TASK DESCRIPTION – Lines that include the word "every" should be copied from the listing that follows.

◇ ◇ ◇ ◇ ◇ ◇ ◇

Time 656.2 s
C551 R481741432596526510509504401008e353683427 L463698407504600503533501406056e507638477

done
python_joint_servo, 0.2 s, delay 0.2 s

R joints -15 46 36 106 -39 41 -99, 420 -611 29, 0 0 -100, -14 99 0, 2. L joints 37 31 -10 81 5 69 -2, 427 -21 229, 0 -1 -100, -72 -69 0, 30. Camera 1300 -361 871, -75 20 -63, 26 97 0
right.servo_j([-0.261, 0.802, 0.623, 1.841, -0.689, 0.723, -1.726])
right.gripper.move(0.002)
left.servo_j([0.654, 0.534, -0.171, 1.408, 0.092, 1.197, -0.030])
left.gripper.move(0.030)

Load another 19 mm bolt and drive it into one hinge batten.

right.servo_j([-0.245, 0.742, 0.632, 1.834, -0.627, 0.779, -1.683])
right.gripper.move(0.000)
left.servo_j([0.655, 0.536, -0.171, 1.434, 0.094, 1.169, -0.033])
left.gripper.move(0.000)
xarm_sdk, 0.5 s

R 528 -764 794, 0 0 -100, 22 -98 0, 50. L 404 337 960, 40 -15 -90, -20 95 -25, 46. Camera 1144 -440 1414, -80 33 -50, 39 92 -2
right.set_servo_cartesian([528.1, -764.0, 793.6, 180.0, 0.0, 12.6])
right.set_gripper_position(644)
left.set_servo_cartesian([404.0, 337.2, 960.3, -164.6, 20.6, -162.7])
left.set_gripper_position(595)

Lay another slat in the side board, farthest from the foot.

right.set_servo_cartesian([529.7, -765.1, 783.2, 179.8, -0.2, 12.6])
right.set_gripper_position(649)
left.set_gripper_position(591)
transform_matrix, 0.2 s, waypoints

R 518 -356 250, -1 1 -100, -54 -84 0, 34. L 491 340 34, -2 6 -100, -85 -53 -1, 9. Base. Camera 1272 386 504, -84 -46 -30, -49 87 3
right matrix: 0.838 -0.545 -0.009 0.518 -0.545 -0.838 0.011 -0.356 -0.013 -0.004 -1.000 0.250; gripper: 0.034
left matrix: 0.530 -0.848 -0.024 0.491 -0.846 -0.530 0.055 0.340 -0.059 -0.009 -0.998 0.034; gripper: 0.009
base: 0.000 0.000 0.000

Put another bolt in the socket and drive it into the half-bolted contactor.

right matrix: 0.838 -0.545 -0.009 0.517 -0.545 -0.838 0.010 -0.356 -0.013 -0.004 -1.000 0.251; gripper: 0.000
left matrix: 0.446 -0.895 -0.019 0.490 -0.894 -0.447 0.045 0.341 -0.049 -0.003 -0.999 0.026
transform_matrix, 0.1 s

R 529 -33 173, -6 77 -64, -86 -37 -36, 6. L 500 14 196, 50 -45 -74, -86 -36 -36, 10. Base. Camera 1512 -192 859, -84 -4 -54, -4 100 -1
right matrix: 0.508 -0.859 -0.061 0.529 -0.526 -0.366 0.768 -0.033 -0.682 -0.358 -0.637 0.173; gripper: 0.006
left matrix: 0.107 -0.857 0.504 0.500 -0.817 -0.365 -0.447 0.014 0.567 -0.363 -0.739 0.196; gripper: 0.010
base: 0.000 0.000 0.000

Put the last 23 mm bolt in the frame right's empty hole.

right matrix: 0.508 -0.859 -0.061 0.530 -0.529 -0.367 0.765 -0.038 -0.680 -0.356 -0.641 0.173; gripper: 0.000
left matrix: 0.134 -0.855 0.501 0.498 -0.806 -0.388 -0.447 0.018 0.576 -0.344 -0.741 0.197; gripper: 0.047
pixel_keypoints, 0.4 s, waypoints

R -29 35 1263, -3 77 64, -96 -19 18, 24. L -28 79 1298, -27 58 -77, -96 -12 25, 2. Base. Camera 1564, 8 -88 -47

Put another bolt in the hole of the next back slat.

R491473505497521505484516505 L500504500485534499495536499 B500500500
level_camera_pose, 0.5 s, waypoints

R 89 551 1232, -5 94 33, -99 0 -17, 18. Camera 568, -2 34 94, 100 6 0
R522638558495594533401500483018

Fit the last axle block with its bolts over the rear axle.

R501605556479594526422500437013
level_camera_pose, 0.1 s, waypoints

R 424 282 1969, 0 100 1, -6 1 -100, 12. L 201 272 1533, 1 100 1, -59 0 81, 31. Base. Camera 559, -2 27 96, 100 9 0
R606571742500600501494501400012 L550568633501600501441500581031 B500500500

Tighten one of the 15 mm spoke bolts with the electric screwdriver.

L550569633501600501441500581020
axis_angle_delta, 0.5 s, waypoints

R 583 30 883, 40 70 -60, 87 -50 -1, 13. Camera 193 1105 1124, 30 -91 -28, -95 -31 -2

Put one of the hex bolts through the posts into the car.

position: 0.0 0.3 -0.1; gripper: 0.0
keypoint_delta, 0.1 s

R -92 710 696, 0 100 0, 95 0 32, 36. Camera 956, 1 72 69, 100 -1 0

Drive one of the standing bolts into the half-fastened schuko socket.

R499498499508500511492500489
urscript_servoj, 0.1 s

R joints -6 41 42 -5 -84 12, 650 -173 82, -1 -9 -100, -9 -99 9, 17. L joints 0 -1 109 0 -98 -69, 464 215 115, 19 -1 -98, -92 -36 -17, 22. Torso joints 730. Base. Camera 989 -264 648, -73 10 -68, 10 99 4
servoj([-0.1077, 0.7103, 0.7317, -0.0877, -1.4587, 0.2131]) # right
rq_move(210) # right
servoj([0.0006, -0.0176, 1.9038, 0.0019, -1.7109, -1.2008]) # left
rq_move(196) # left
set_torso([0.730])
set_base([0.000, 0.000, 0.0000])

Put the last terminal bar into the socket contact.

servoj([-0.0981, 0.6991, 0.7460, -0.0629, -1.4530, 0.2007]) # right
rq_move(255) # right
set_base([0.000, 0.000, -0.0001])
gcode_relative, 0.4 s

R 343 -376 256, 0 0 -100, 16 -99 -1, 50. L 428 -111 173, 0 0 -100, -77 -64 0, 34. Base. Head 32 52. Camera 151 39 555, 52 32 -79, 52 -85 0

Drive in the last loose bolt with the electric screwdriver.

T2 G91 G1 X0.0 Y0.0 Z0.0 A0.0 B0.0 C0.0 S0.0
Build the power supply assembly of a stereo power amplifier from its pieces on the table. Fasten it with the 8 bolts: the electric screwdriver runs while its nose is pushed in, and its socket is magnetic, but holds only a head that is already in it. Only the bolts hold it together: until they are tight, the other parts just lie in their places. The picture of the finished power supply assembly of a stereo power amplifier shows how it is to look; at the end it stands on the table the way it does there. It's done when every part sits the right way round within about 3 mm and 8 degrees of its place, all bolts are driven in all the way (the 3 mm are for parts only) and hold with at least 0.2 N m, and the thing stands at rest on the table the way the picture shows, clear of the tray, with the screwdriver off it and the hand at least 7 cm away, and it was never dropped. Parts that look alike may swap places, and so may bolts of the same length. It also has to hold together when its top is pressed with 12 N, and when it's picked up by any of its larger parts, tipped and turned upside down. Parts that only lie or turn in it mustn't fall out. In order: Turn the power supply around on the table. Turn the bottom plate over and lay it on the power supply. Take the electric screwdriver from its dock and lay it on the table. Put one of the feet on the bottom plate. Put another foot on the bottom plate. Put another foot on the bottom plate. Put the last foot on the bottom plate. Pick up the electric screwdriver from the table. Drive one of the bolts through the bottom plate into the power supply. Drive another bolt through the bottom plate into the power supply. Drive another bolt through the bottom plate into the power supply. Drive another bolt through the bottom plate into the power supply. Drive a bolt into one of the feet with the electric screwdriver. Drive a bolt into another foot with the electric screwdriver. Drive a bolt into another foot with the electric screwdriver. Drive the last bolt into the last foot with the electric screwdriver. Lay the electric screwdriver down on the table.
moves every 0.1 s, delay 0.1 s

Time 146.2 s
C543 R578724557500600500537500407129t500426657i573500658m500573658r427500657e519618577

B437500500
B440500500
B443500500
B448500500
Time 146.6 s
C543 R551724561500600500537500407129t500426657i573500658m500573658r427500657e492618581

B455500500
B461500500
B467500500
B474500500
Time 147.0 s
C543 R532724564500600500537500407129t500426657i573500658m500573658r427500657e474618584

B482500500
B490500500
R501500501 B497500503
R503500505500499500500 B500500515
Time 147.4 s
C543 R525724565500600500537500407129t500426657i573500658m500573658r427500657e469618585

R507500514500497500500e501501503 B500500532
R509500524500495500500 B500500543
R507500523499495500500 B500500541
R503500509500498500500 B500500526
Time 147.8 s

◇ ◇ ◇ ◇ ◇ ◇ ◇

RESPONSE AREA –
Build the power supply assembly of a stereo power amplifier from its pieces on the table. Fasten it with the 8 bolts: the electric screwdriver runs while its nose is pushed in, and its socket is magnetic, but holds only a head that is already in it. Only the bolts hold it together: until they are tight, the other parts just lie in their places. The picture of the finished power supply assembly of a stereo power amplifier shows how it is to look; at the end it stands on the table the way it does there. It's done when every part sits the right way round within about 3 mm and 8 degrees of its place, all bolts are driven in all the way (the 3 mm are for parts only) and hold with at least 0.2 N m, and the thing stands at rest on the table the way the picture shows, clear of the tray, with the screwdriver off it and the hand at least 7 cm away, and it was never dropped. Parts that look alike may swap places, and so may bolts of the same length. It also has to hold together when its top is pressed with 12 N, and when it's picked up by any of its larger parts, tipped and turned upside down. Parts that only lie or turn in it mustn't fall out. In order: Turn the power supply around on the table. Turn the bottom plate over and lay it on the power supply. Take the electric screwdriver from its dock and lay it on the table. Put one of the feet on the bottom plate. Put another foot on the bottom plate. Put another foot on the bottom plate. Put the last foot on the bottom plate. Pick up the electric screwdriver from the table. Drive one of the bolts through the bottom plate into the power supply. Drive another bolt through the bottom plate into the power supply. Drive another bolt through the bottom plate into the power supply. Drive another bolt through the bottom plate into the power supply. Drive a bolt into one of the feet with the electric screwdriver. Drive a bolt into another foot with the electric screwdriver. Drive a bolt into another foot with the electric screwdriver. Drive the last bolt into the last foot with the electric screwdriver. Lay the electric screwdriver down on the table.
moves every 0.1 s, delay 0.1 s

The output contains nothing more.